Comment by C Mahapatra on 2009-06-29
I want to add two things. (1) 90 years is too long a time we are trying to peep. Remember the Arab saying "he who foretells the future is lying". Going by the human ingenuity of the past centuries, we will have many new forms of usable energy available to the energy basket. (2) Energy efficiency must address the issue of EROEI, i.e. Energy Return On Energy Invested. I think that will become the most strategic ratio for human race in the future.
Comment by john s. gordon on 2009-06-29
you have forgotten to mention coal-to-liquid fuels as a petroleum substitute. this would resuscitate a program that we had in 1981 and was killed for political reasons.

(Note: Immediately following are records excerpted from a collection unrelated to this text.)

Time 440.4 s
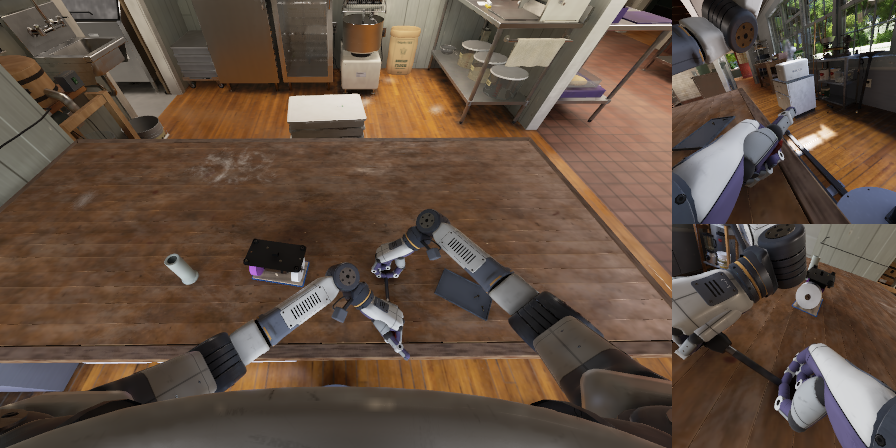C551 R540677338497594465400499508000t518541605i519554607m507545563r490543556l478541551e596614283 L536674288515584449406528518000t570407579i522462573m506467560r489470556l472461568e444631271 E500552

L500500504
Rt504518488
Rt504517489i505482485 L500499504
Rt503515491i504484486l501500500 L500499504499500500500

Comment by Lisa K. McDonald on 2009-07-08
I have an oil industry background. A few misconceptions skew a proper assessment of US energy problems. First, we have enough natural gas known reserves(cheap/abundant)to last 100 years & could easily run the entire US auto fleet on nat-gas. Just ask Pickens. Second, most of the price of gasoline is not the big, bad oil guys; it's gov't taxes. Most don't realize oil companies make only 27 cents a gal at the pump - the rest is the lying gov'ts taxes. Oil cos. are taxed 12x before gas reaches the pump. Oil is taxed 4x before the truck picks it up in the oil field. Third, ethanol should be abandoned - it takes too much acreage away from our food supply. Fourth, Obama caused us to have future oil crisis (shortage) by slapping down oil cos. in favor of green energy with no "drill, drill, drill" bridge. I wouldn't be suprised to see $200 or $300 oil in the future. I'm for green, but changing over will take a long time & factories will shut down from oil shortage. Some factories will need 20 yrs. to make the conversion. It simply can't physically be done without significant re-tooling for new fuel at manufacturing sites. We still have 30 yrs of oil but gov't won't let oil cos. drill on USGS land in Rockies, or Alaska, or offshore NW Pacific, Florida, W Gulf of Mexico, or E coast. Gov't is lying because think tanks have said with peak oil will come oil wars that will last for 20 yrs. My father was an exec at a major oil company & a top geologist. He was one of the first to use satellites to find oil. He discovered the North Sea field, took a co. public, made straight A's in college. I lived in Houston for 40 yrs, worked in the oil business, & 5 others in my family did the same. I know what I'm talking about & would stake my life on it. I had 3.2 GPA in my Masters work. Americans are misinformed about oil on a number of points. A shortage is coming, Boone Pickens knows it, I know it, now you know. There will be a shortage & truckers won't be able to get food to market over the road due to the shortage. I know, you think I'm crazy. I'm not. I am well educated, well informed, & knowledgeable. Don't think it can't happen here. We had lines at the pump in the 70's, but it will be worse this time. Mark my words. I'm very serious. I'm not a weirdo. I would never have believed that the US would come to this. Welcome to agenda driven politics & social engineering resulting from big, bad, gov't. Inform yourself. Go to Pickens Plan.